I try the door of where I used to live:

Locked. The lawn spreads dazzlingly wide.
A known bell chimes. I catch my train, ignored.
Canal and clouds and colleges subside
Slowly from view. But Dockery, good Lord,
Anyone up today must have been born
In '43, when I was twenty-one.
If he was younger, did he get this son
At nineteen, twenty? Was he that withdrawn

High-collared public-schoolboy, sharing rooms
With Cartwright who was killed? Well, it just shows
How much ... How little ... Yawning, I suppose
I fell asleep, waking at the fumes
And furnace-glares of Sheffield, where I changed,
And ate an awful pie, and walked along
The platform to its end to see the ranged
Joining and parting lines reflect a strong

Unhindered moon.
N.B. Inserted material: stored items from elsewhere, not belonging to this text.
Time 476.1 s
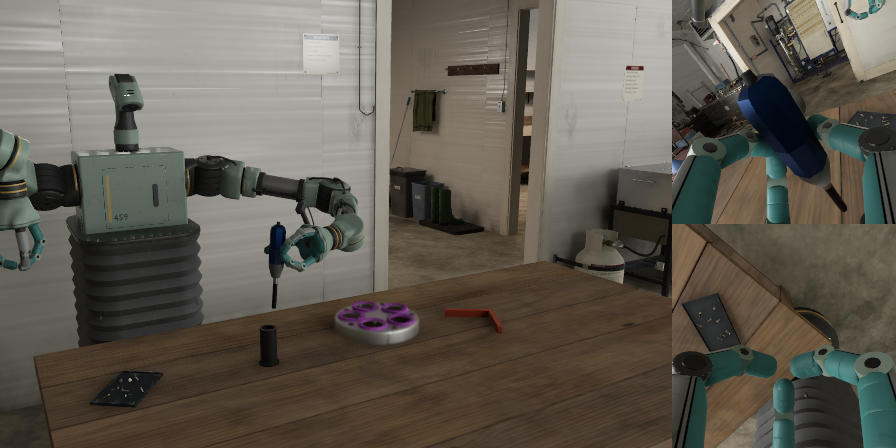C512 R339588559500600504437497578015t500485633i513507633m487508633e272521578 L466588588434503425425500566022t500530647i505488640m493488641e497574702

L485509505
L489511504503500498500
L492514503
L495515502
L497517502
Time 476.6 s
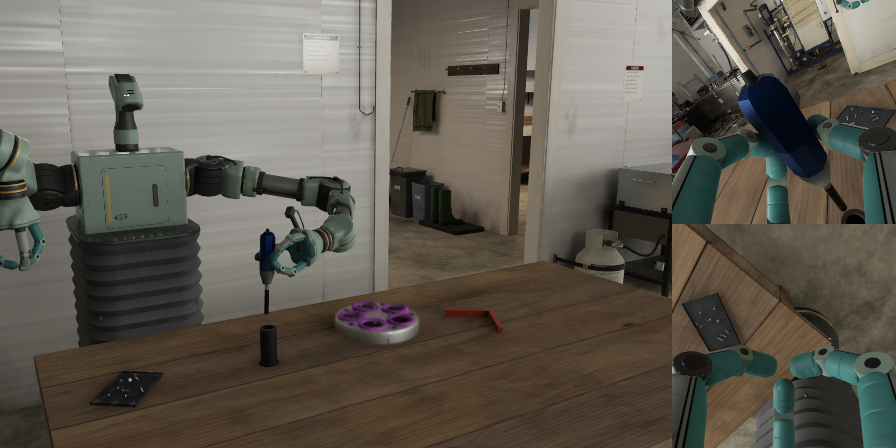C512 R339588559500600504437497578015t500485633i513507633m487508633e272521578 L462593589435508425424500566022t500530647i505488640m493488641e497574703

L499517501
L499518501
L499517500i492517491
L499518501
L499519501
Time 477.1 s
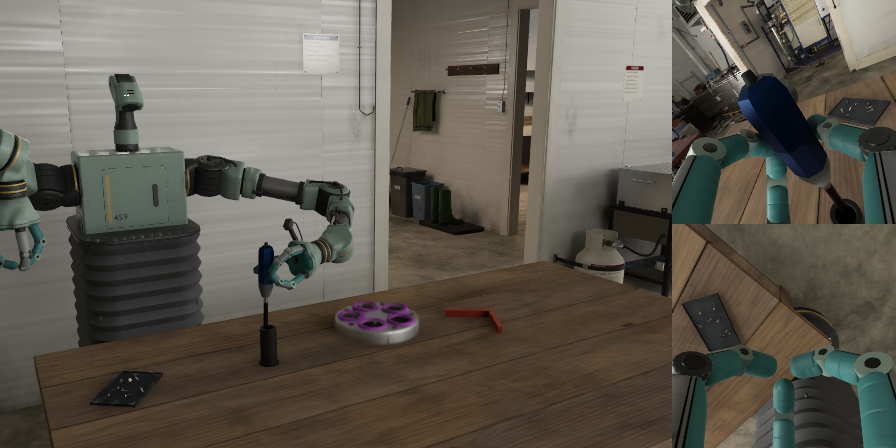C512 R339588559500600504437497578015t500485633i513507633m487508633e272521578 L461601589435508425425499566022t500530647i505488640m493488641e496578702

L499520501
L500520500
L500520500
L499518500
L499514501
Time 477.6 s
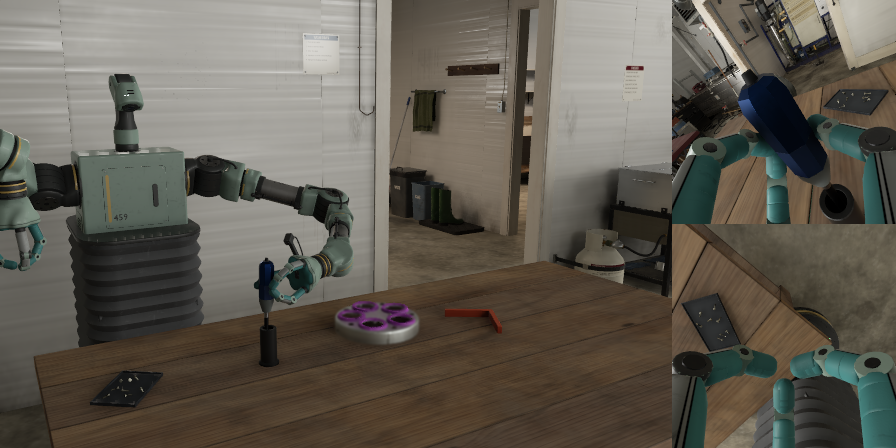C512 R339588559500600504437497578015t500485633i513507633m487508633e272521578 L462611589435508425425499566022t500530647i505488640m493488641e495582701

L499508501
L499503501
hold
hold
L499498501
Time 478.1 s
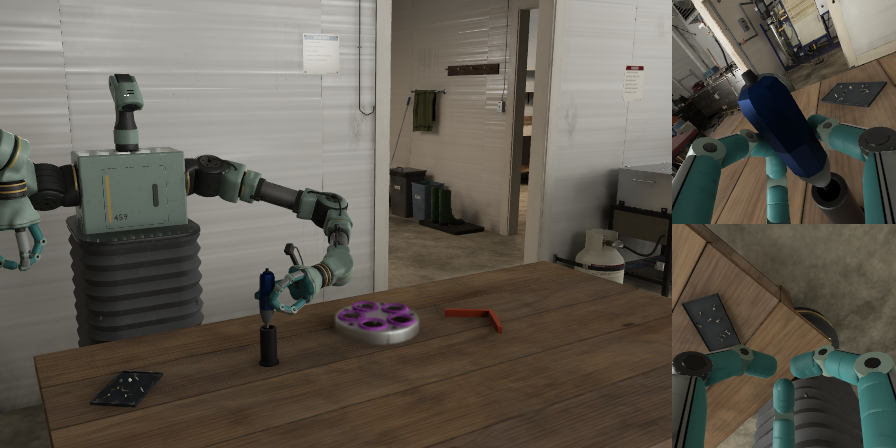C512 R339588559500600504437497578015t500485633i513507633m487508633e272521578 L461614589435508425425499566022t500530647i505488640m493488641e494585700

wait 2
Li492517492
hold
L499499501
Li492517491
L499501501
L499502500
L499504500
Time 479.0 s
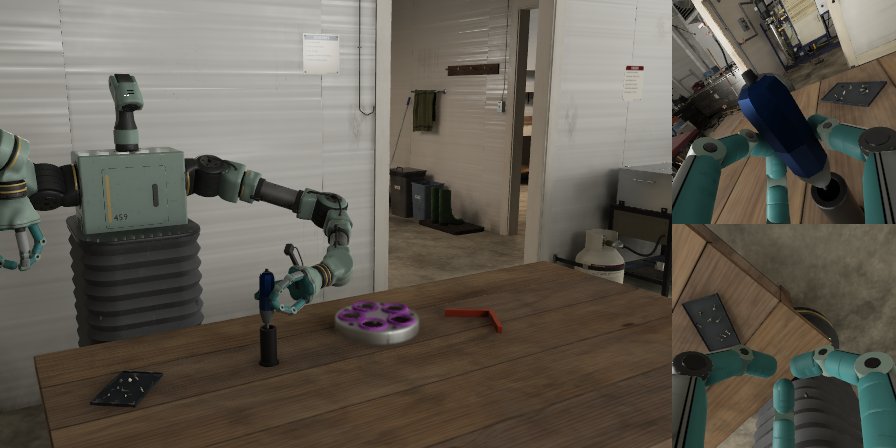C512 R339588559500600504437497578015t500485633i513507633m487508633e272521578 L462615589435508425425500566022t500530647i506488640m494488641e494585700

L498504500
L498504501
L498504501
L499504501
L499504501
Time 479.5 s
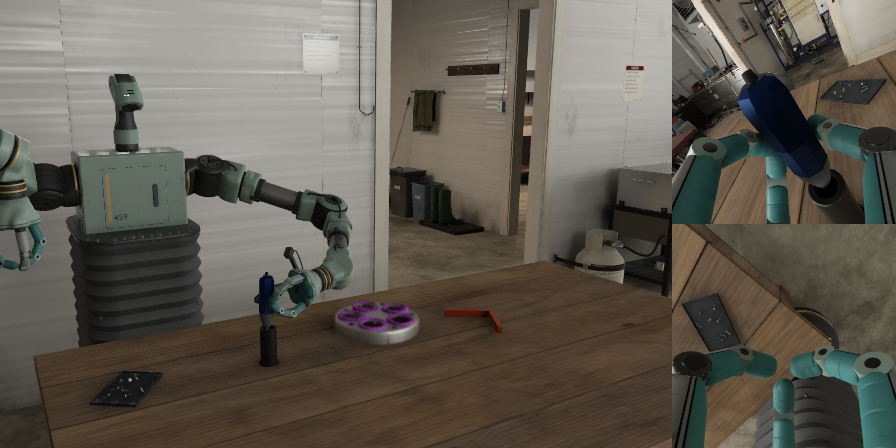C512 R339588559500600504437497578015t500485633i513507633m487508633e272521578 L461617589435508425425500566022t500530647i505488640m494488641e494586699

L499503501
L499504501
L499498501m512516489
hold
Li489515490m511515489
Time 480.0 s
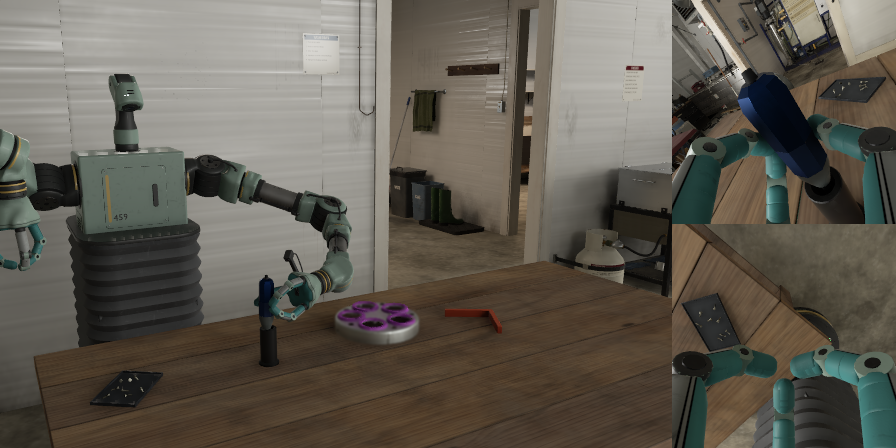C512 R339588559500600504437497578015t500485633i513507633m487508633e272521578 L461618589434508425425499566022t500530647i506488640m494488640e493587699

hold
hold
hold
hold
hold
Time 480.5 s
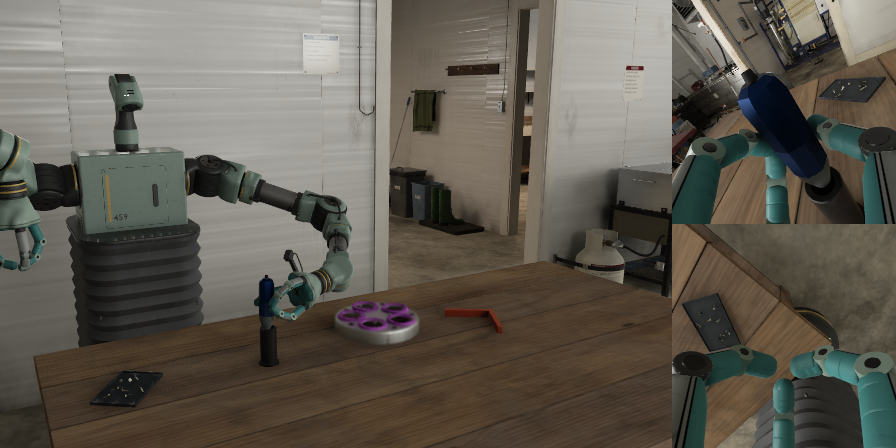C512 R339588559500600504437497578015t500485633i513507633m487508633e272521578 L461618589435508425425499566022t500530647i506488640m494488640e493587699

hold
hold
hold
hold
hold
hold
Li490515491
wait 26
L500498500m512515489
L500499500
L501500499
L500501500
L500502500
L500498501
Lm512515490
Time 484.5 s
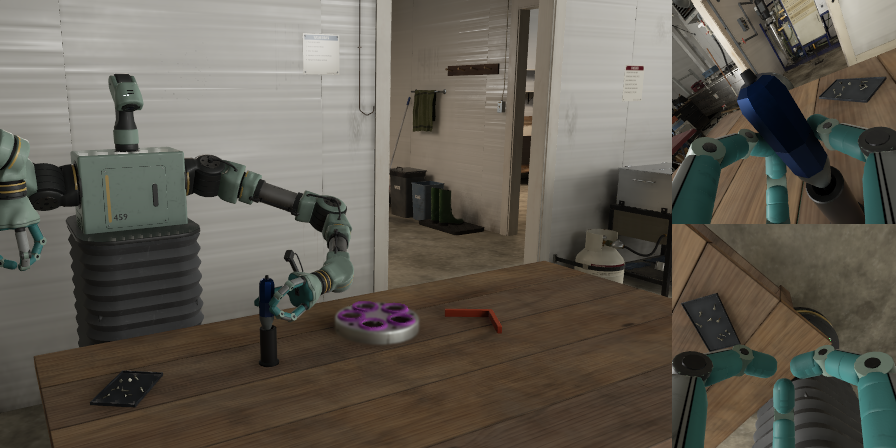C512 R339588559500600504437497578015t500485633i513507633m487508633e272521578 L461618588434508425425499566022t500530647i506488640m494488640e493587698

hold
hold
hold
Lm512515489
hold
To have no son, no wife,
No house or land still seemed quite natural.
Only a numbness registered the shock
Of finding out how much had gone of life,
How widely from the others. Dockery, now:
Only nineteen, he must have taken stock
Of what he wanted, and been capable
Of ... No, that's not the difference: rather, how

Convinced he was he should be added to!
Why did he think adding meant increase?
To me it was dilution. Where do these
Innate assumptions come from? Not from what
We think truest, or most want to do:
Those warp tight-shut, like doors. They're more a style
Our lives bring with them: habit for a while,
Suddenly they harden into all we've got

And how we got it; looked back on, they rear
Like sand-clouds, thick and close, embodying
For Dockery a son, for me nothing,
Nothing with all a son's harsh patronage.
Life is first boredom, then fear.
Whether or not we use it, it goes,
And leaves what something hidden from us chose,
And age, and then the only end of age.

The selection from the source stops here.